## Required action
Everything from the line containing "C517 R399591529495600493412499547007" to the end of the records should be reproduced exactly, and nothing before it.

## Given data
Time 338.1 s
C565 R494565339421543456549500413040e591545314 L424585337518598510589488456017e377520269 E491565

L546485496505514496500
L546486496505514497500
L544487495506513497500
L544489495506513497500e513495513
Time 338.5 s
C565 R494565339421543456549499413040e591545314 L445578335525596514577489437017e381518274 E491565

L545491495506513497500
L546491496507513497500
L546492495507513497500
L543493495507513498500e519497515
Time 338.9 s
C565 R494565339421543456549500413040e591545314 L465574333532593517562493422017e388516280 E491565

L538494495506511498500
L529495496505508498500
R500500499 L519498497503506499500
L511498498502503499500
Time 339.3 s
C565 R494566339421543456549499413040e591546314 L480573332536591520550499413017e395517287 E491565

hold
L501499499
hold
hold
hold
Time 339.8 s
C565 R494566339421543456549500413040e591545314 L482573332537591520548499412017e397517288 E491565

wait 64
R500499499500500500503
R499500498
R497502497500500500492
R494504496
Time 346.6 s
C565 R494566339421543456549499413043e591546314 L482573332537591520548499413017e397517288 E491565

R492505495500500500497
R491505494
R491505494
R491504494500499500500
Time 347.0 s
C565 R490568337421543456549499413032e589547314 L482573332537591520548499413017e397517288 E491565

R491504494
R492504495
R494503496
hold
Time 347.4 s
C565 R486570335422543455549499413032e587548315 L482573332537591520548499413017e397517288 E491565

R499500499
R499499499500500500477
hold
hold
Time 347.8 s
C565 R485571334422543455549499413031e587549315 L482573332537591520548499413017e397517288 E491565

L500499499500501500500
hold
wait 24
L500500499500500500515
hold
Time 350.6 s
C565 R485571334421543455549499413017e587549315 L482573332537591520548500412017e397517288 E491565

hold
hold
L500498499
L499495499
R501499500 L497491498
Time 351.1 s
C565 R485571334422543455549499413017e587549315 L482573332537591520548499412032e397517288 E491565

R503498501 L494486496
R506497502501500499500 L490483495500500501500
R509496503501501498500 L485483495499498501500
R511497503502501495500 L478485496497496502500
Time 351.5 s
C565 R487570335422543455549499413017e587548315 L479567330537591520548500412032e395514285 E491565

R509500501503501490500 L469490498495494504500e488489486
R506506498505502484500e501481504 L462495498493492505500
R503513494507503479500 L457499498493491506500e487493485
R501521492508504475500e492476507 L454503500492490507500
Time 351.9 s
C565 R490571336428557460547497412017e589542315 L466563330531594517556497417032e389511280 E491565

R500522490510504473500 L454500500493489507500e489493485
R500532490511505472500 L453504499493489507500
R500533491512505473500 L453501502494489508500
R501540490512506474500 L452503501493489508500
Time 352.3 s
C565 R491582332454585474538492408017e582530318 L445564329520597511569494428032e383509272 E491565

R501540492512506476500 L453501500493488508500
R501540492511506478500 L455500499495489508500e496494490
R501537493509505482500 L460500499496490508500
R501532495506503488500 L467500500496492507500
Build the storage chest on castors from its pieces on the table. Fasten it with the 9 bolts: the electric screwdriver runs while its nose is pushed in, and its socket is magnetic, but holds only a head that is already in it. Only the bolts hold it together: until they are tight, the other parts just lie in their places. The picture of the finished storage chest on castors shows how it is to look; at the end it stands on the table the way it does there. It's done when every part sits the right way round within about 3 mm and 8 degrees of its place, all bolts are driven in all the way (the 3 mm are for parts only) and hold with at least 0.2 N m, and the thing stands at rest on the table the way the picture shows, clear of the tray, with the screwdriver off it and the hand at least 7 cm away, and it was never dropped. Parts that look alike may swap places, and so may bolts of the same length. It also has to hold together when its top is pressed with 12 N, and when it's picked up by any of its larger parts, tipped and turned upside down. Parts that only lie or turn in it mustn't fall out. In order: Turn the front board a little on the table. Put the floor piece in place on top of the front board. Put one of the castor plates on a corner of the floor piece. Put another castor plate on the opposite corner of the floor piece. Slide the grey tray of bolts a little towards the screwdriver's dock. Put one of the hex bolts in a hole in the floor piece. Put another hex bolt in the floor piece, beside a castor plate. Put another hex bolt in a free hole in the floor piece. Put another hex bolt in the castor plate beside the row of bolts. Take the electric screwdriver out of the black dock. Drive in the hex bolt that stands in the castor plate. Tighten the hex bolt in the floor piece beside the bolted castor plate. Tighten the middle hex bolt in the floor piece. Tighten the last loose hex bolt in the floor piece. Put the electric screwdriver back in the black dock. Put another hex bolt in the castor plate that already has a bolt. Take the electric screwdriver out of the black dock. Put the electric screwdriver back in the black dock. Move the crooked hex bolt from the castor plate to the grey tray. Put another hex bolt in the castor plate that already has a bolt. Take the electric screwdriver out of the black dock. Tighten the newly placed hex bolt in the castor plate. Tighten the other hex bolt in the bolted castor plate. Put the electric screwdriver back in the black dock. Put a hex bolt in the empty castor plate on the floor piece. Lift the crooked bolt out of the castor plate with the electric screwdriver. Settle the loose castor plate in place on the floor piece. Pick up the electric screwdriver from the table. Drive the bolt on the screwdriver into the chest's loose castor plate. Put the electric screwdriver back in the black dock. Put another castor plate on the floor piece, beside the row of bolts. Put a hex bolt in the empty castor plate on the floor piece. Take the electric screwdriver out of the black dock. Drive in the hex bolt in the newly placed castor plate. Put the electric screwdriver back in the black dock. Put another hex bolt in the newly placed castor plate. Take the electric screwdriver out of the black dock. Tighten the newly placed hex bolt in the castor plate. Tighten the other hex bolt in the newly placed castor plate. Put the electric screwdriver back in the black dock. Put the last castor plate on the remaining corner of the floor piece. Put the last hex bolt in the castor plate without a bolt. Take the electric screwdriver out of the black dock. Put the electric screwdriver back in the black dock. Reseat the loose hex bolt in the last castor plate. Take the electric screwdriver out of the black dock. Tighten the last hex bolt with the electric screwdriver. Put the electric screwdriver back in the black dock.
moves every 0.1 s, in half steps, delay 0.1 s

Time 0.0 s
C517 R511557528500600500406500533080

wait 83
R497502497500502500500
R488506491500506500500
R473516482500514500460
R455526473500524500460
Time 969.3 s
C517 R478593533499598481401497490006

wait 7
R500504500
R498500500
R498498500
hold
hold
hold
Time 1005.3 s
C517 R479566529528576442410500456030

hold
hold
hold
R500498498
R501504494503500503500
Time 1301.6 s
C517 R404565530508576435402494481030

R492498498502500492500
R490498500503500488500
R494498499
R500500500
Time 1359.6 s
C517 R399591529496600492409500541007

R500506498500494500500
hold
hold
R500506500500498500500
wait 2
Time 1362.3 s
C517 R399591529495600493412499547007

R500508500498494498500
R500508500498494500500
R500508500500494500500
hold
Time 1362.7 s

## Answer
C517 R399591529495600493412499547007

R500508500498494498500
R500508500498494500500
R500508500500494500500
hold
Time 1362.7 s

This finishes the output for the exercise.